The question isn’t whether government has power. Government is power. The question is how and when to apply that power. And what we’ve seen is that government sucks at everything, even the most basic things it is supposed to do well.

Democrats and the media like to pretend that government’s failures in this process aren’t endemic to government control. They like to blame such failures on Republicans, and on President Donald Trump specifically. But that’s just not the case.

Human beings are fallible, stupid, gullible, and self-interested. Human beings who have the power of government to back them are not less human for having that power. Their humanity just has direr consequences, which is why in non-emergency circumstances, checks and balances are absolutely necessary.

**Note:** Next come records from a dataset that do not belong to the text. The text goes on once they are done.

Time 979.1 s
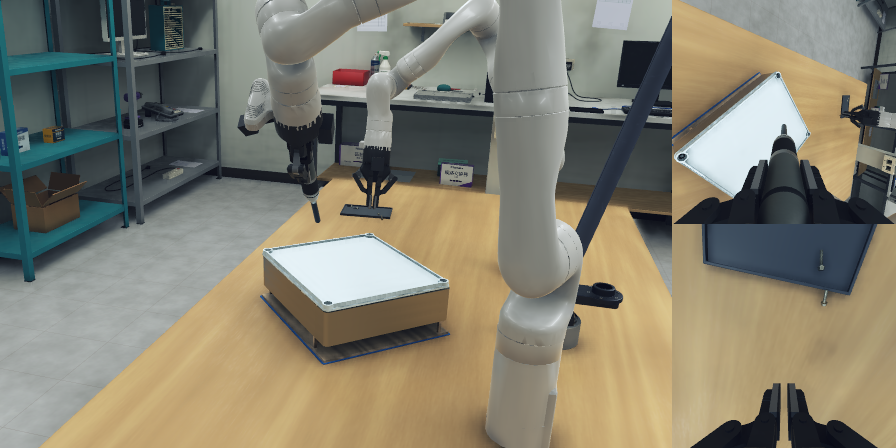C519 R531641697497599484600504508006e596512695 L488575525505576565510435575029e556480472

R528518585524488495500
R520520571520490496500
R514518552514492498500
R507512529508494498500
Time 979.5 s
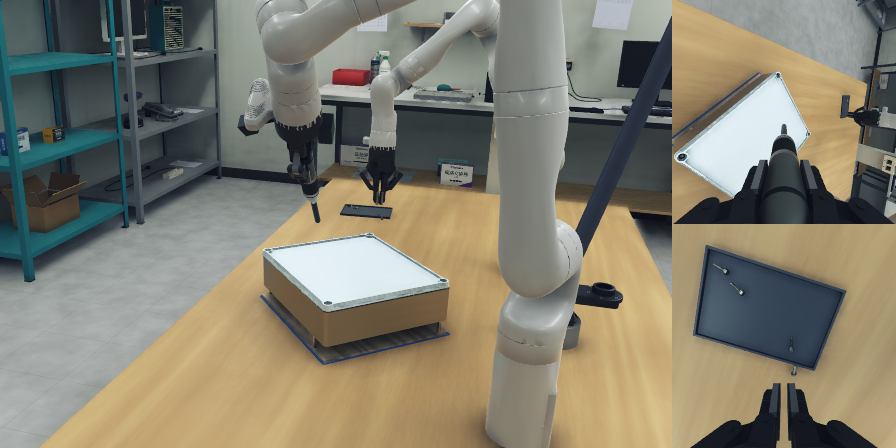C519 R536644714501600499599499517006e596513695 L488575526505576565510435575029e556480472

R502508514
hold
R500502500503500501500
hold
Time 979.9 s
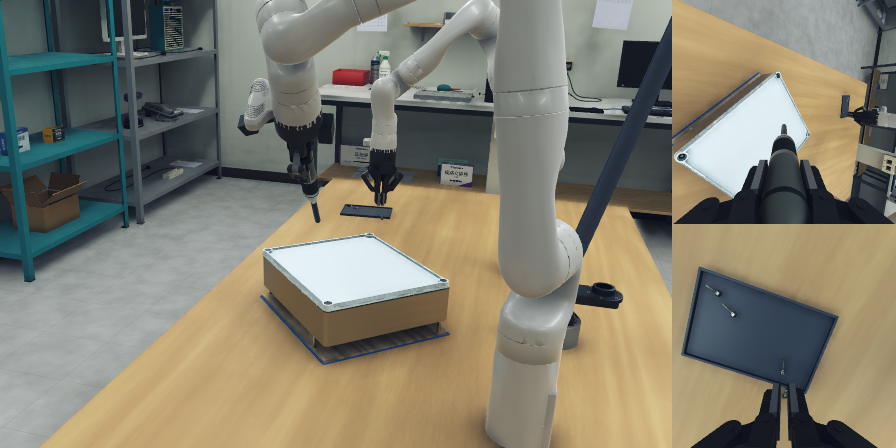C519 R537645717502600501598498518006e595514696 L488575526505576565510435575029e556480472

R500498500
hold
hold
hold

Take, for example, the early days of the pandemic. Democrats say Trump was slow to respond to the incipient threat. But so were Democrats.

House Speaker Nancy Pelosi recently declared, “As Trump fiddles, people are dying,” but in late February, she was walking the streets of Chinatown, encouraging citizens to join her.

New York Mayor Bill de Blasio has ripped Trump for his supposed downplaying of the virus, but de Blasio spent a month poo-pooing its threat. When confronted about that simple fact by CNN’s Jake Tapper, de Blasio conveniently suggested that we stop looking backward.

Why should we trust these people, exactly?

Or take the roots of America’s inability to provide the health care resources necessary to hospitals across the country.

While state and local governments were frittering away billions of dollars on useless government spending, they did precisely nothing to prepare for exactly the sort of black swan events for which governments were presumably invented.

The Centers for Disease Control and Prevention spent a month failing to produce useful tests and prevented physicians in Seattle from performing proper testing, even after Trump issued a travel ban on China.

For years in advance, members of the federal government of both parties had been warned about the need for ventilators and masks. No one produced or stockpiled them.

The Food and Drug Administration’s red tape prevented the quick development of new measures to deal with the novel coronavirus.

Why should these people control our lives, when the threat of the red death isn’t hovering on our doorstep?

The government is a giant, lumbering idiot. Sometimes we need a giant, lumbering idiot. Almost always, we do not.

And those who have used this pandemic response—one of the rare times we need a giant, lumbering idiot to intimidate people into preventing mass infection of one another, and to borrow the money necessary to redress the injuries thus incurred—as a rationale for a government-run “new politics” should have their heads examined.